Home Audience Expert Users How to use text mining with R

How to use text mining with R

4
36366

The vast quantity of data, textual or otherwise, that is generated every day has no value unless processed. Text mining, which involves algorithms of data mining, machine learning, statistics and natural language processing, attempts to extract some high quality, useful information from the text.

Text mining, in general, means finding some useful, high quality information from reams of text. More specifically, text mining is machine-supported analysis of text, which uses the algorithms of data mining, machine learning and statistics, along with natural language processing, to extract useful information. It covers a wide range of applications in areas such as social media monitoring, recommender systems, sentiment analysis, spam email classification, opinion mining, etc.

Whatever be the application, there are a few basic steps that are to be carried out in any text mining task. These steps include preprocessing of text, calculating the frequency of words appearing in the documents to discover the correlation between these words, and so on. R is an open source language and environment for statistical computing and graphics. It includes packages like tm, SnowballC, ggplot2 and wordcloud, which are used to carry out the earlier-mentioned steps in text processing.

Getting started
The first prerequisite is that R and R Studio need to be installed on your machine. R Studio is an integrated development environment (IDE) for R. The free open source versions of R Studio and R can be downloaded from their respective websites.
Once you have both R and R Studio on your machine, start R Studio and install the packages tm, SnowballC, ggplot2 and wordcloud, which are usually not installed by default. These packages can be installed by going to Tools -> install packages in R Studio.

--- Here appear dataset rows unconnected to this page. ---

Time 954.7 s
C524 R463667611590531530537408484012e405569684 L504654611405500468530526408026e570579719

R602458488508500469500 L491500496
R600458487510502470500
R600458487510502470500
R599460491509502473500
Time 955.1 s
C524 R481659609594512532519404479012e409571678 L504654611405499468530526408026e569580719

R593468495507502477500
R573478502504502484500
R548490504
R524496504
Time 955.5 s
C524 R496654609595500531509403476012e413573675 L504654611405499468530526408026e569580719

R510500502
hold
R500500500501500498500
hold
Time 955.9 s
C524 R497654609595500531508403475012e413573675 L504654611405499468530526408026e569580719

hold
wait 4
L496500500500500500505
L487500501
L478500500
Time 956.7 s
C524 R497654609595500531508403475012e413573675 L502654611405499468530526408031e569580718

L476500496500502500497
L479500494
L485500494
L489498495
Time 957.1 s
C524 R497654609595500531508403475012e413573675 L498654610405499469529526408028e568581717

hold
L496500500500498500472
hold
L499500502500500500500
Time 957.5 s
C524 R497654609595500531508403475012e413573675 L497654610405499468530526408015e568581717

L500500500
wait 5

Figure 1: Text preprocessing

Loading data
First, let us start by loading the data, which can be any text (or collection of texts, commonly referred to as a corpus) from which we want to extract useful information. To illustrate the process in this tutorial, we have used five text documents related to our favourite superhero, Batman!
For this step, first load the library tm and then use the function Corpus() to create a collection of documents. This loads our text documents residing in a particular folder into a corpus object.

library(tm)
docs <- Corpus(DirSource(“path to your folder”))
docs
<<VCorpus>>
Metadata: corpus specific: 0, document level (indexed): 0
Content: documents: 5

The above method is to be used when you want to perform text processing on data present on your local machine in a folder, but if you want to load a dataset from an online repository, R allows you to directly load the dataset into your project as mentioned below.
To understand how to load data in R directly from the Internet, we use the famous Iris dataset (stored in CSV format) available from the UCI Machine Learning Repository (http://archive.ics.uci.edu/ml/), which provides free access to several datasets that can be used to test many machine learning algorithms.
Download and load the library RCurl which allows fetching of URIs, HTTP requests, get and post forms, and then process the results returned from the Web server, as follows:

library(RCurl)
url <-’https://archive.ics.uci.edu/ml/machine-learning-databases/iris/iris.data’
docs <- getURL(url, ssl.verifypeer=FALSE)
connection <- textConnection(docs)
dataset <- read.csv(connection, header=FALSE)
head(dataset)
V1 V2 V3 V4 V5
1 5.1 3.5 1.4 0.2 Iris-setosa
2 4.9 3.0 1.4 0.2 Iris-setosa
3 4.7 3.2 1.3 0.2 Iris-setosa
4 4.6 3.1 1.5 0.2 Iris-setosa
5 5.0 3.6 1.4 0.2 Iris-setosa
6 5.4 3.9 1.7 0.4 Iris-setosa

Preprocessing
Preprocessing the text means removing punctuations, numbers, common words, etc. This step is performed to clean the data to increase the efficiency and robustness of our results by removing words that don’t necessarily contribute to our analysis.
Removal of punctuation: To remove all punctuation, use the following command:

docs <- tm_map(docs, removePunctuation)

Removal of numbers: The following command will remove the numbers in the text:

docs <- tm_map(docs, removeNumbers)
Figure 2: Depicts the plot of words with a frequency greater than 30

Changing the text to lower case: The command shown below will change the text being mined into lower case:

docs <- tm_map(docs, tolower)

Removal of stop words: Common words like ‘but’, ‘and’, etc, are called stop words. The following command will remove them:

docs <- tm_map(docs, removeWords, stopwords(“english”))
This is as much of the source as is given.